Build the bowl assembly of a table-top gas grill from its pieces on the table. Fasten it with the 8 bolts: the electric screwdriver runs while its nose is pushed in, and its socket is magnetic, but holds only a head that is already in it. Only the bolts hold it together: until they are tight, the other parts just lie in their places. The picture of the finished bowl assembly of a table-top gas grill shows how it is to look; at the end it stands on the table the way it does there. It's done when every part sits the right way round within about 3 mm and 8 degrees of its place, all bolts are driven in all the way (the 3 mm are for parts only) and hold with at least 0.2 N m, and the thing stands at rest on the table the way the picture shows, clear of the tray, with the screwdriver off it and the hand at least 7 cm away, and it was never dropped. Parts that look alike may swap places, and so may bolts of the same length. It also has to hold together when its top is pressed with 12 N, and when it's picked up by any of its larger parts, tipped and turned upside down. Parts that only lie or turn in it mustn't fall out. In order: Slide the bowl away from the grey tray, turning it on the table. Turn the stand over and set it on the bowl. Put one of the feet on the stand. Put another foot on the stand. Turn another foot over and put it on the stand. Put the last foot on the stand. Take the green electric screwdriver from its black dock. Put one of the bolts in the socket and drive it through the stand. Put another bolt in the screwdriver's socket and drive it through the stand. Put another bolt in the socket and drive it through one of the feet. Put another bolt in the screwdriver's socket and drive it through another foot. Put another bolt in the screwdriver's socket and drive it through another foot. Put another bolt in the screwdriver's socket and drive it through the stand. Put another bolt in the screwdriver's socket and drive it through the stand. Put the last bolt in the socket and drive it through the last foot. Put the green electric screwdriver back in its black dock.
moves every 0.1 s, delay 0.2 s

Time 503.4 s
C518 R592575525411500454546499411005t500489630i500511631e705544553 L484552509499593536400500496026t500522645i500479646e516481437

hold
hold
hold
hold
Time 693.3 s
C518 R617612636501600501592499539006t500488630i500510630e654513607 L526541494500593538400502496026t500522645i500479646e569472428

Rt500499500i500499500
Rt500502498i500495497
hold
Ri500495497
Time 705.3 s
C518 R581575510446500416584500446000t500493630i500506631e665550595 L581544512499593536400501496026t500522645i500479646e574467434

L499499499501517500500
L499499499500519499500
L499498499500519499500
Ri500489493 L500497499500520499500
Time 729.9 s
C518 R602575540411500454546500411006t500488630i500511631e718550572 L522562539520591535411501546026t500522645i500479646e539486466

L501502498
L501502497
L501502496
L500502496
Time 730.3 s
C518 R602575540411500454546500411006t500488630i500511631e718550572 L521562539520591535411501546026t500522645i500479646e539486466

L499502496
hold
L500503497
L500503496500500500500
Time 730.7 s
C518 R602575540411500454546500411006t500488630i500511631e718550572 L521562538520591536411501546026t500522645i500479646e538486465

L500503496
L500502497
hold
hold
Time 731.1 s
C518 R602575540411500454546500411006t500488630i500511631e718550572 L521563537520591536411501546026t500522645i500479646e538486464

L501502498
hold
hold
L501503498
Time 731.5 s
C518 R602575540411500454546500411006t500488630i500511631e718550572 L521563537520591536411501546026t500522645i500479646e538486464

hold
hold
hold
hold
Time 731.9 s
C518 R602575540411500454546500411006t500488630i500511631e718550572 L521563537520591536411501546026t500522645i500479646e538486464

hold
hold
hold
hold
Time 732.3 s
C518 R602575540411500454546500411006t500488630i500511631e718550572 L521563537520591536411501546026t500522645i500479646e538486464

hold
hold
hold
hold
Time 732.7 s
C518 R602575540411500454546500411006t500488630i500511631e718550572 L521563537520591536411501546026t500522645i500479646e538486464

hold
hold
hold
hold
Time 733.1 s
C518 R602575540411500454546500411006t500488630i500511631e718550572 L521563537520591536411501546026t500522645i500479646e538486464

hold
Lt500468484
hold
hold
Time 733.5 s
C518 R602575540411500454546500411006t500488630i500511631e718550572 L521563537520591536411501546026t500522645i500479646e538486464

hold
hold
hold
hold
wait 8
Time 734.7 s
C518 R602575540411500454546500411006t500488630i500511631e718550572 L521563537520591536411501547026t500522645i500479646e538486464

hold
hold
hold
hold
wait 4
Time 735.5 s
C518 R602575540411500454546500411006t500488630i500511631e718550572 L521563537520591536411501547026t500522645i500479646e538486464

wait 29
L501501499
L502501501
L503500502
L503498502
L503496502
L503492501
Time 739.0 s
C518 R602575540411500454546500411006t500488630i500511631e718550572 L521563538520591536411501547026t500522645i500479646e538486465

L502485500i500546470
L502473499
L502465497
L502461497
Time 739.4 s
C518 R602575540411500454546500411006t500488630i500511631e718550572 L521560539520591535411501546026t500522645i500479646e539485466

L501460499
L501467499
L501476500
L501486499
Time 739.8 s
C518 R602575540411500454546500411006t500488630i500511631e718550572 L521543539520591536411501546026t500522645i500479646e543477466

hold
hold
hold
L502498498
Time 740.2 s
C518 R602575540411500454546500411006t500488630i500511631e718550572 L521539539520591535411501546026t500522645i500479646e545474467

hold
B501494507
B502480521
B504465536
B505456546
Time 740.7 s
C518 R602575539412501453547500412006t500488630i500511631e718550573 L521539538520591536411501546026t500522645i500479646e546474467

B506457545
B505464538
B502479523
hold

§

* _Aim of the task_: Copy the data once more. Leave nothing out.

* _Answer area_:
Build the bowl assembly of a table-top gas grill from its pieces on the table. Fasten it with the 8 bolts: the electric screwdriver runs while its nose is pushed in, and its socket is magnetic, but holds only a head that is already in it. Only the bolts hold it together: until they are tight, the other parts just lie in their places. The picture of the finished bowl assembly of a table-top gas grill shows how it is to look; at the end it stands on the table the way it does there. It's done when every part sits the right way round within about 3 mm and 8 degrees of its place, all bolts are driven in all the way (the 3 mm are for parts only) and hold with at least 0.2 N m, and the thing stands at rest on the table the way the picture shows, clear of the tray, with the screwdriver off it and the hand at least 7 cm away, and it was never dropped. Parts that look alike may swap places, and so may bolts of the same length. It also has to hold together when its top is pressed with 12 N, and when it's picked up by any of its larger parts, tipped and turned upside down. Parts that only lie or turn in it mustn't fall out. In order: Slide the bowl away from the grey tray, turning it on the table. Turn the stand over and set it on the bowl. Put one of the feet on the stand. Put another foot on the stand. Turn another foot over and put it on the stand. Put the last foot on the stand. Take the green electric screwdriver from its black dock. Put one of the bolts in the socket and drive it through the stand. Put another bolt in the screwdriver's socket and drive it through the stand. Put another bolt in the socket and drive it through one of the feet. Put another bolt in the screwdriver's socket and drive it through another foot. Put another bolt in the screwdriver's socket and drive it through another foot. Put another bolt in the screwdriver's socket and drive it through the stand. Put another bolt in the screwdriver's socket and drive it through the stand. Put the last bolt in the socket and drive it through the last foot. Put the green electric screwdriver back in its black dock.
moves every 0.1 s, delay 0.2 s

Time 503.4 s
C518 R592575525411500454546499411005t500489630i500511631e705544553 L484552509499593536400500496026t500522645i500479646e516481437

hold
hold
hold
hold
Time 693.3 s
C518 R617612636501600501592499539006t500488630i500510630e654513607 L526541494500593538400502496026t500522645i500479646e569472428

Rt500499500i500499500
Rt500502498i500495497
hold
Ri500495497
Time 705.3 s
C518 R581575510446500416584500446000t500493630i500506631e665550595 L581544512499593536400501496026t500522645i500479646e574467434

L499499499501517500500
L499499499500519499500
L499498499500519499500
Ri500489493 L500497499500520499500
Time 729.9 s
C518 R602575540411500454546500411006t500488630i500511631e718550572 L522562539520591535411501546026t500522645i500479646e539486466

L501502498
L501502497
L501502496
L500502496
Time 730.3 s
C518 R602575540411500454546500411006t500488630i500511631e718550572 L521562539520591535411501546026t500522645i500479646e539486466

L499502496
hold
L500503497
L500503496500500500500
Time 730.7 s
C518 R602575540411500454546500411006t500488630i500511631e718550572 L521562538520591536411501546026t500522645i500479646e538486465

L500503496
L500502497
hold
hold
Time 731.1 s
C518 R602575540411500454546500411006t500488630i500511631e718550572 L521563537520591536411501546026t500522645i500479646e538486464

L501502498
hold
hold
L501503498
Time 731.5 s
C518 R602575540411500454546500411006t500488630i500511631e718550572 L521563537520591536411501546026t500522645i500479646e538486464

hold
hold
hold
hold
Time 731.9 s
C518 R602575540411500454546500411006t500488630i500511631e718550572 L521563537520591536411501546026t500522645i500479646e538486464

hold
hold
hold
hold
Time 732.3 s
C518 R602575540411500454546500411006t500488630i500511631e718550572 L521563537520591536411501546026t500522645i500479646e538486464

hold
hold
hold
hold
Time 732.7 s
C518 R602575540411500454546500411006t500488630i500511631e718550572 L521563537520591536411501546026t500522645i500479646e538486464

hold
hold
hold
hold
Time 733.1 s
C518 R602575540411500454546500411006t500488630i500511631e718550572 L521563537520591536411501546026t500522645i500479646e538486464

hold
Lt500468484
hold
hold
Time 733.5 s
C518 R602575540411500454546500411006t500488630i500511631e718550572 L521563537520591536411501546026t500522645i500479646e538486464

hold
hold
hold
hold
wait 8
Time 734.7 s
C518 R602575540411500454546500411006t500488630i500511631e718550572 L521563537520591536411501547026t500522645i500479646e538486464

hold
hold
hold
hold
wait 4
Time 735.5 s
C518 R602575540411500454546500411006t500488630i500511631e718550572 L521563537520591536411501547026t500522645i500479646e538486464

wait 29
L501501499
L502501501
L503500502
L503498502
L503496502
L503492501
Time 739.0 s
C518 R602575540411500454546500411006t500488630i500511631e718550572 L521563538520591536411501547026t500522645i500479646e538486465

L502485500i500546470
L502473499
L502465497
L502461497
Time 739.4 s
C518 R602575540411500454546500411006t500488630i500511631e718550572 L521560539520591535411501546026t500522645i500479646e539485466

L501460499
L501467499
L501476500
L501486499
Time 739.8 s
C518 R602575540411500454546500411006t500488630i500511631e718550572 L521543539520591536411501546026t500522645i500479646e543477466

hold
hold
hold
L502498498
Time 740.2 s
C518 R602575540411500454546500411006t500488630i500511631e718550572 L521539539520591535411501546026t500522645i500479646e545474467

hold
B501494507
B502480521
B504465536
B505456546
Time 740.7 s
C518 R602575539412501453547500412006t500488630i500511631e718550573 L521539538520591536411501546026t500522645i500479646e546474467

B506457545
B505464538
B502479523
hold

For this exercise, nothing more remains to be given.